Vivre dans un bon logement à prix raisonnable, cela a souvent été un souhait difficile à réaliser pour nombre de locataires canadiens et québécois. Au fil des années, l’État québécois a instauré des règles pour contrer les abus et faciliter l’entente équitable entre propriétaires et locataires.

Des locataires souvent insatisfaits

Nous voulons une loi qui s’applique à tous les loyers du Québec, quel que soit le coût du loyer et quelle que soit la date de construction.

Un membre d’une association de locataires

Nouvelles, 7 juin 1972

Cet homme s’exprime dans un reportage du 7 juin 1972.

Plusieurs associations défendant alors les droits des locataires déplorent la faiblesse, ou même l’absence, de recours lorsque des propriétaires négligent leurs devoirs ou augmentent les prix de location de manière exagérée.

Par ailleurs, plusieurs Québécois locataires de milieu modeste vivent à cette époque dans des logements aux conditions qu’ils jugent insatisfaisantes.

Vous, familles, 3 janvier 1962

L’animateur Jean Pellerin de l’émission Vous, familles nous permet de constater cet état d’insatisfaction par des entrevues qui sont diffusées le 3  janvier 1962.

Mme Ranger et M. Gadoury décrivent à Jean Pellerin leurs conditions d’habitation.

Ils vivent dans des espaces restreints. L’aération est déficiente. La lumière n’entre que difficilement dans les pièces.

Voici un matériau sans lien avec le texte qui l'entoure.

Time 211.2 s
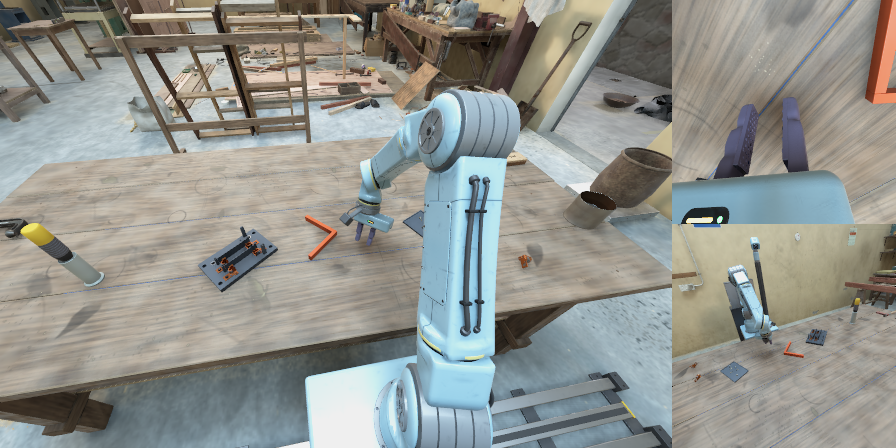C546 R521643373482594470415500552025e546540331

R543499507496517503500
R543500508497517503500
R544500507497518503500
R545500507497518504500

Les enfants n’ont pas d’endroit adéquat pour jouer.

Mme Ranger croit aussi que l’humidité qui régnait dans son logement, où elle et sa famille ont vécu trois ans et demi, leur a provoqué des problèmes de santé.

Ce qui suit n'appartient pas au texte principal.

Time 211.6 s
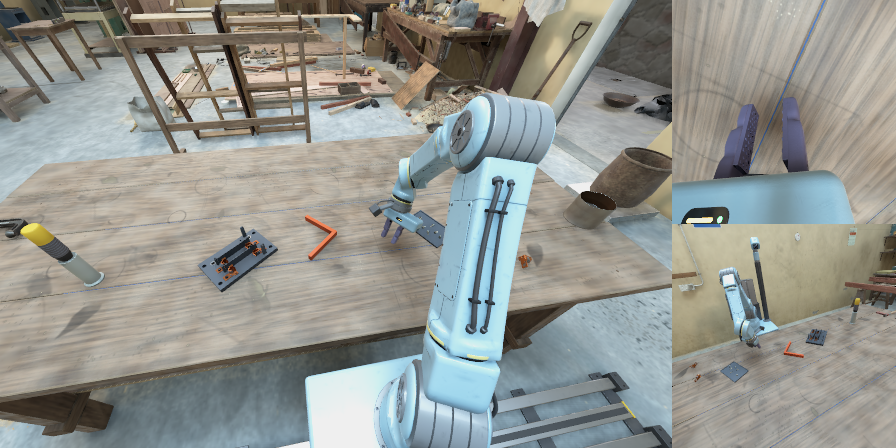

Des relations parfois difficiles entre locataires et propriétaires

En 1975, l’inflation moyenne au Canada se situe à 10,70 %.

Les augmentations du prix des loyers en  1976 devraient donc logiquement se retrouver à ce niveau.

Mais certains propriétaires abusent et demandent des hausses de loyer parfois faramineuses

D’autres négligent des logements qui nécessitent des rénovations.

C’est à la Commission du logement du Québec de gérer les différends.

Consommateurs avertis, 18 février 1976

Le journaliste Simon Durivage propose un reportage dans le cadre de l’émission Consommateurs avertis du 18 février 1976 qui décrit ce qui se passe à la Commission des logements du Québec.

Les doléances des locataires sont toujours à peu près les mêmes.

Plusieurs dénoncent leurs propriétaires pour des augmentations abusives.

D’autres réclament des rénovations qui ont été, selon eux, promises depuis des semaines, voire des mois, mais qui n'ont jamais été réalisées.

Le reportage de Simon Durivage montre que des augmentations allant jusqu’à 40 % ont été exigées par certains propriétaires pour des renouvellements de bail.

Certains témoignages et certaines images laissent voir l’état d’insalubrité dans les environnements de certains logements.

On constate par ailleurs que les fonctionnaires de la Commission du logement travaillent fort à trouver des solutions aux différends.

Mais plusieurs croient qu’il faudrait que les relations entre locataires et propriétaires soient encore mieux encadrées.

Le 1er octobre 1980, le gouvernement Lévesque instaure, par le biais de la loi 107, une Régie du logement.

Cette Régie du logement amènera certaines améliorations.

Parmi celles-ci, signalons l’obligation pour le propriétaire de divulguer le prix payé par le précédent locataire.

Signalons aussi une nouvelle disposition qui permet à des locataires insatisfaits de déposer le paiement de leur loyer à la Régie du logement par avis écrit s’ils estiment que leurs propriétaires ne remplissent pas leurs obligations.

Par ailleurs, la loi 107 permet aux locataires qui vivent dans des logements jugés insalubres de quitter les lieux sans payer les propriétaires.

En janvier 2020, la Régie logement suggérait des augmentations de prix de 1,3 % à 2,1 % selon le type de logement loué.